Sin embargo, Li Qianqian y sus dos compañeras de cuarto no habían terminado sus compras.
Ahora, Li Qianqian llevó a Ye Xue, junto con Han Xiaowan y Zhou Muling, a una tienda de accesorios para móviles para comprar cargadores y auriculares.
Ye Qiu se sentó allí a jugar con su teléfono, pensando que podrían irse después de que Han Xiaowan y Zhou Muling terminaran sus compras.
Inesperadamente, Li Qianqian dijo: —Hermana Ye Xue, todavía tengo algunas cosas que comprar, pero no aquí en la tienda de móviles.
Antes de enfermar y caer en coma, Li Qianqian solía usar sujetadores de una copa B.
Tras su enfermedad y el coma, su talla se redujo a una A-.
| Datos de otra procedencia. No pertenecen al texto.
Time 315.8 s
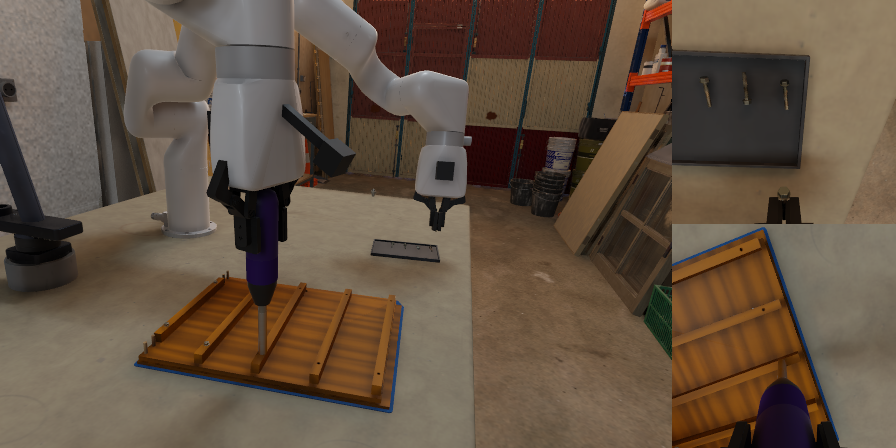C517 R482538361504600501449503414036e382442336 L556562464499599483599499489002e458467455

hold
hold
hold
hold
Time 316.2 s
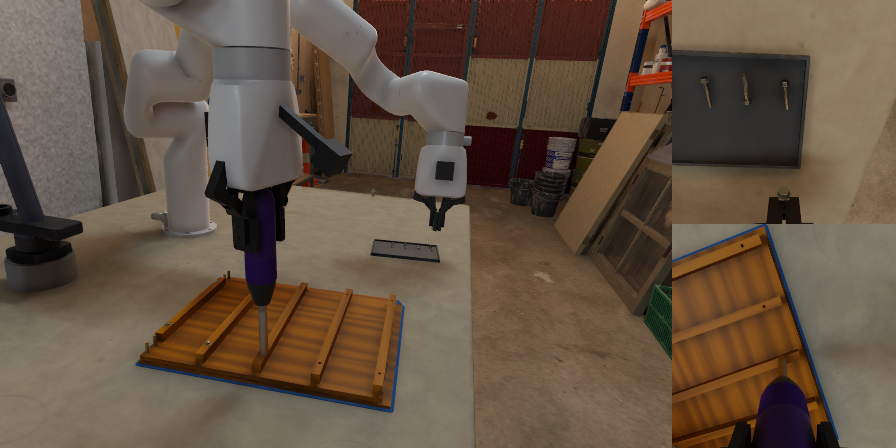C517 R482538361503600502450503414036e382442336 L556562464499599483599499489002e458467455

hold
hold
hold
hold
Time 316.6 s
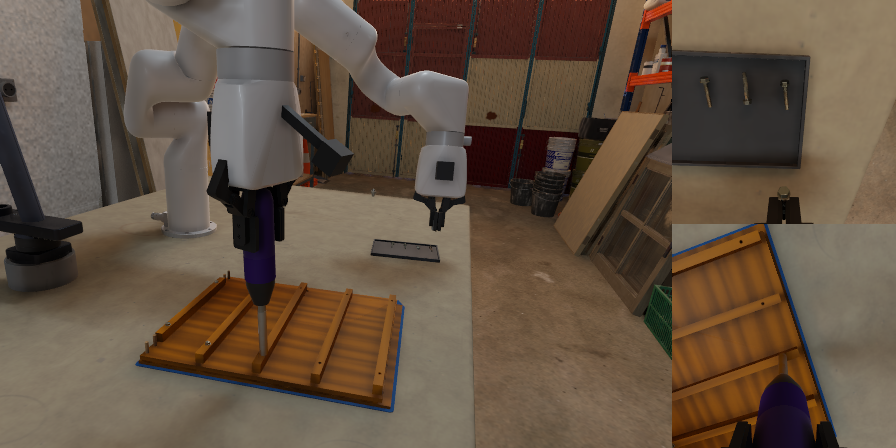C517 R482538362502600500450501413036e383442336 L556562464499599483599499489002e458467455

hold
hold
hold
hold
Aunque ahora había vuelto a una B, sus sujetadores anteriores, que le quedaban bien, le parecían anticuados y necesitaba nuevos.
En su dormitorio había seis chicas, incluyéndola a ella.
Aparte de ella, Han Xiaowan y Zhou Muling, había otras tres chicas.
Esas tres tenían un aspecto normal pero eran extremadamente pechugonas, todas con una C+ o una D.
Al principio, Li Qianqian pensó que tenían implantes de pecho, pero más tarde descubrió que no.
Era la compensación de la naturaleza para ellas, ya que comían bien y crecían más.
Otra teoría era que tuvieron novios en el instituto, que las ayudaron a desarrollarse.
Han Xiaowan y Zhou Muling tenían entre una B+ y una C, lo que convertía a Li Qianqian en la más pequeña antes.
Esto a menudo hacía que se duchara con la puerta cerrada, y después se rellenaba los sujetadores para parecer más grande.
Sin embargo, recientemente, después de que Ye Qiu la tratara, Li Qianqian sabía que ya no necesitaba envidiar a sus compañeras de cuarto porque había crecido significativamente.
—Qianqian, ¿qué más necesitas comprar?
—preguntó Ye Xue.
Li Qianqian le susurró al oído, y Ye Xue comprendió que Li Qianqian necesitaba comprar ropa íntima de mujer.
—Entonces, deja que Ye Qiu se vaya primero.
—No, quiero que venga conmigo —dijo Li Qianqian.
No veía a Ye Qiu como un simple amigo, y no le importaba; más bien, le gustaba tener a Ye Qiu con ella.
Ye Xue no dijo nada más y siguió con Li Qianqian, Zhou Muling y Han Xiaowan fuera de la tienda de móviles hacia un gran centro comercial.
Allí, Li Qianqian llevó a las tres chicas y a Ye Qiu directamente a una boutique de lencería de marca internacional.